O título do filme foi sugerido pelo próprio Adolf Hitler, inspirado em livro de Friedrich Nietzsche (batizado por terceiros porque o filósofo já se encontrava doente quando escreveu os aforismos que o compõem) como Vontade de potência. Adolf mesmo escolhera a diretora para a tarefa de realizar o documentário sobre aquele encontro partidário e Leni dispôs de importantes recursos e apoios na realização de sua obra. Nunca essa escolha recairia sobre um diretor de posturas políticas contrárias ao Nazismo, ou mesmo independentes em relação a ele!

Pode parecer excessivo supor que Riefenstahl projetou o conjunto de atividades do evento em função da filmagem – ela nem tinha poder para tanto -, mas não é abuso pensar que a diretora participou muito intensamente de seu planejamento conjunto, estudou-o detidamente, garantindo a extrema precisão de tomadas de câmera (que, às vezes, assumiam o ponto de vista de Hitler, num avião ou automóvel, quando não se situavam em meio às tropas em desfile ou a outros grupos), para a posterior montagem do documentário. Nesse sentido, o congresso exemplifica a prática nazista de conceber a Política como obra de Arte (espetáculo) [ Esse tema aparece no clássico ensaio: BENJAMIN, Walter. “A obra de arte na era de sua reprodutibilidade técnica”, in: Magia e técnica, arte e política. Tradução de Sérgio Paulo Rouanet. São Paulo: Brasiliense, 1994, pp 165/196.] e o documentário de Leni Riefenstahl garantiu o registro desse fazer, constituindo-se ele mesmo noutra criação artística. A minúcia do estudo que Riefenstahl e sua equipe fizeram das cerimônias se manifesta, por exemplo, na filmagem de um batalhão a partir de um ângulo superior à cena, permitindo ver o grupo humano e a sombra projetada de seus braços em saudação nazista, numa multiplicidade de planos e materialidades.

A precisão de tomadas é um importante traço estilístico de Riefenstahl como diretora, expresso através de movimentos de câmera geométricos e contínuos, enquadramentos monumentais e luminosidade teatralmente muito definida, que constituem uma espécie de anti-Expressionismo de Cinema, uma ostensiva resposta ao universo de tensões que marcara muitos filmes da República de Weimar (1918/1933), com seus cenários labirínticos e extremos contrastes de luz e sombra. E, no caso de O triunfo da vontade, a toda hora rola uma suástica. [Parafraseio um verso de Paulinho da Viola: “A toda hora rola uma História”, verso da canção com o mesmo título. Evidentemente, o sambista não tem nenhuma relação com o universo nazista! 3. BARTHES, Roland. Aula. Tradução e apresentação de Leyla Perrone Moysés. São Paulo: Cultrix, 1980].

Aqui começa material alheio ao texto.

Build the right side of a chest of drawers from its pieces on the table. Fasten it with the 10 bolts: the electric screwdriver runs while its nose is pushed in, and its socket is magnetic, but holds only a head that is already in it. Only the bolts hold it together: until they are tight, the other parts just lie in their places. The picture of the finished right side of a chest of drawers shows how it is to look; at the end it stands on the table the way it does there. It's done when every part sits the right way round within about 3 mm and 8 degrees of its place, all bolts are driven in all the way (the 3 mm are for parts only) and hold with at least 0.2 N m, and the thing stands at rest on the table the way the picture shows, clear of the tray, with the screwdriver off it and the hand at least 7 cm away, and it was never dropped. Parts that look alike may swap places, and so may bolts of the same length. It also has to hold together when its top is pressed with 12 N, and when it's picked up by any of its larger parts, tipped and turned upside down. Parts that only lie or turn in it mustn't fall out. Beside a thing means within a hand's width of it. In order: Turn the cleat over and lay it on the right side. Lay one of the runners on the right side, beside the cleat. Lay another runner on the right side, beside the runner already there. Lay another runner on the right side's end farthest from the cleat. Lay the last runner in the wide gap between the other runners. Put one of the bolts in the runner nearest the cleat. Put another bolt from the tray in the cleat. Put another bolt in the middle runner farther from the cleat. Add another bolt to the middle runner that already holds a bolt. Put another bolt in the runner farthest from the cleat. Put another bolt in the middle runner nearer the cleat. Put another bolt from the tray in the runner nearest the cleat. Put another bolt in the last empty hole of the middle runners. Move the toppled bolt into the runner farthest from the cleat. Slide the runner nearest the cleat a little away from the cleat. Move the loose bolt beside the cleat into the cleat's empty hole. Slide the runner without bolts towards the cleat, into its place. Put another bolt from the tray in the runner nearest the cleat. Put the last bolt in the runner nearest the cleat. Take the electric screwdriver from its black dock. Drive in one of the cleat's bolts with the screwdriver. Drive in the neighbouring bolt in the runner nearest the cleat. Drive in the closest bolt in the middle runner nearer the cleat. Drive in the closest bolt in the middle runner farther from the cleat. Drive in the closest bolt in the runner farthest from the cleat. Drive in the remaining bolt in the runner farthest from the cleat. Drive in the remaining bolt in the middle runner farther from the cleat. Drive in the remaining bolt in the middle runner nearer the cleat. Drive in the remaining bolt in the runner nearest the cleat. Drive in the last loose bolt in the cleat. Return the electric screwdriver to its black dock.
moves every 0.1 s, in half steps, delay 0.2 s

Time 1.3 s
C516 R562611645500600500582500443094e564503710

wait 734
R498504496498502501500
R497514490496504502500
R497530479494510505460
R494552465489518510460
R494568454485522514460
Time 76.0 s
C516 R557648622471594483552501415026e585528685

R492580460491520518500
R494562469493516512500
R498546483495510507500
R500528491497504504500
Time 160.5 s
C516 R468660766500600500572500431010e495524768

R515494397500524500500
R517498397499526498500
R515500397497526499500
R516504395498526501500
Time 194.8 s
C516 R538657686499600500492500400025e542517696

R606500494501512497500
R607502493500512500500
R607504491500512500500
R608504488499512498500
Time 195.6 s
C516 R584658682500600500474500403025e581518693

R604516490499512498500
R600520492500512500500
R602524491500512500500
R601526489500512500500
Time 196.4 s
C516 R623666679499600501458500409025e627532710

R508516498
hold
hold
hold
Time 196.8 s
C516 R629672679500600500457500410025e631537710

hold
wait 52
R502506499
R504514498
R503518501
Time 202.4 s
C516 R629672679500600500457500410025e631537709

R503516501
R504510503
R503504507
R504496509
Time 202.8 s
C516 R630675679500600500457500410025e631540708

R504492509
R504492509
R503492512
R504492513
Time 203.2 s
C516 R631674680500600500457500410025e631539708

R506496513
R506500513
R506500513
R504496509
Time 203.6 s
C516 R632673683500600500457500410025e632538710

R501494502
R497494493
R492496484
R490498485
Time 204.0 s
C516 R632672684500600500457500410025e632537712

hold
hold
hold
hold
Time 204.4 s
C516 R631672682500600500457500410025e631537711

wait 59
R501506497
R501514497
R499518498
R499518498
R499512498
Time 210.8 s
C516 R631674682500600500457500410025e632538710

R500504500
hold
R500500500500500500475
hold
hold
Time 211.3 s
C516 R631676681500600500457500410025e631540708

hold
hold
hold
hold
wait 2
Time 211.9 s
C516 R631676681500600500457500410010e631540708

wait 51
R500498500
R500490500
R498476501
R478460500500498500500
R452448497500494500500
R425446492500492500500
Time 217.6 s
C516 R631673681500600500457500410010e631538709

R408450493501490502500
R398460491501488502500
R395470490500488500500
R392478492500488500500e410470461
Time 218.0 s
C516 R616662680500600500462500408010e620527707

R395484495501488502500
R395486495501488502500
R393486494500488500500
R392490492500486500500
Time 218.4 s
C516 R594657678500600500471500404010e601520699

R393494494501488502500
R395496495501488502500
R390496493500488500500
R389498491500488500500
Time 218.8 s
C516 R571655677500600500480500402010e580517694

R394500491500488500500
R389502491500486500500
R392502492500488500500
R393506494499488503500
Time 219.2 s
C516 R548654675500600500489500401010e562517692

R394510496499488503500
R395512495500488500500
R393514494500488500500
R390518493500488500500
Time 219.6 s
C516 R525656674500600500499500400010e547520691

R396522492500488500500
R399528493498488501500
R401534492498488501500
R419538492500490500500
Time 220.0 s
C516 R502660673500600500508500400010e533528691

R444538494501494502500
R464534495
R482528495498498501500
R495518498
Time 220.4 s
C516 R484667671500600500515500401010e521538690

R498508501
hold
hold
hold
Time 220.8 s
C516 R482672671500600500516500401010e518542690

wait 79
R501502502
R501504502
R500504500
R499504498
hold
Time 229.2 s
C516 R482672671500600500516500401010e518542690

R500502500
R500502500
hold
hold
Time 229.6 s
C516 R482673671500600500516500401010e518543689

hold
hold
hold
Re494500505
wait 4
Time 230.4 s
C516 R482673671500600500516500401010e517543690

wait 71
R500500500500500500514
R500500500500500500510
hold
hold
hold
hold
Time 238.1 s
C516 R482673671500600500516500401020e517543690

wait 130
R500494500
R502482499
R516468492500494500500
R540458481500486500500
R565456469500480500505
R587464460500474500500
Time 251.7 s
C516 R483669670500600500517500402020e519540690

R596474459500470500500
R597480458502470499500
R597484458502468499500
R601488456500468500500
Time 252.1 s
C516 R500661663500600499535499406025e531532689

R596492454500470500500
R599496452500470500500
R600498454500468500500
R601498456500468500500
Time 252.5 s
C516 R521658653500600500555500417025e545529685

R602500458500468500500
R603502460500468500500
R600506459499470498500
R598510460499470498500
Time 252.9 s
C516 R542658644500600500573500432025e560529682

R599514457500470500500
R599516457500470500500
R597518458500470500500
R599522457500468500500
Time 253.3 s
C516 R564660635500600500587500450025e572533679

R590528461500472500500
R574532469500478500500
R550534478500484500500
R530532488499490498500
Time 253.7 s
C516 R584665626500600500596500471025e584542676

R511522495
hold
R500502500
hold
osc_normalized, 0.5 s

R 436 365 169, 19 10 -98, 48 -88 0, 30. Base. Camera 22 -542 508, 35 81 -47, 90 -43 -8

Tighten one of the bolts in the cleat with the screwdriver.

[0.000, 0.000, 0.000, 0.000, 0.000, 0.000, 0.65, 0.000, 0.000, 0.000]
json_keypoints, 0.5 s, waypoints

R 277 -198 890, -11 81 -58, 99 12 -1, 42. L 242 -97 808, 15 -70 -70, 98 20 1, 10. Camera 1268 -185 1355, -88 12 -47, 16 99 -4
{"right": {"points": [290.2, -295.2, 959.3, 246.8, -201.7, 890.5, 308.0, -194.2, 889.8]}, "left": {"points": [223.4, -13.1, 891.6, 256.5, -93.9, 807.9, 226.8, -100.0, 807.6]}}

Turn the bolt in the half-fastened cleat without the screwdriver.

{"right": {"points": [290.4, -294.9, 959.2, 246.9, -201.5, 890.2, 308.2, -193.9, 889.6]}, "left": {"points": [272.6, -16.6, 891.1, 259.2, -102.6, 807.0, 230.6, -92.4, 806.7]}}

Tal onipresença do símbolo é muito significativa: era preciso, do ponto de vista do Nazismo, lembrar reiteradamente quem é que mandava ali, como se fora dele não houvesse escapatória. E o estilo de Riefenstahl participa dessa tarefa, com muita eficiência, ao conceber imagens que desejam ser perfeitas, em seqüências de montagem sem tensão,  como se tudo decorresse de uma necessidade do real. Trata-se de um Cinema admirativo, que reitera o que mostra como um permanente ponto final e de exclamação! Essa construtora de imagens parece colocar o espectador na situação de eterno emissor de submissos “ohs!” de deslumbramento e adesão. Se as interjeições fossem dirigidas ao Socialismo soviético ou ao Capitalismo estadunidense, o limite seria o mesmo: uma Arte sem problematizações do mundo, uma Arte de apoio ao mundo tal qual se oferece; o exato contrário da Literatura como anti-ideologia, conforme concebida por Roland Barthes [BARTHES, Roland. Aula. Tradução e apresentação de Leyla Perrone Moysés. São Paulo: Cultrix, 1980.].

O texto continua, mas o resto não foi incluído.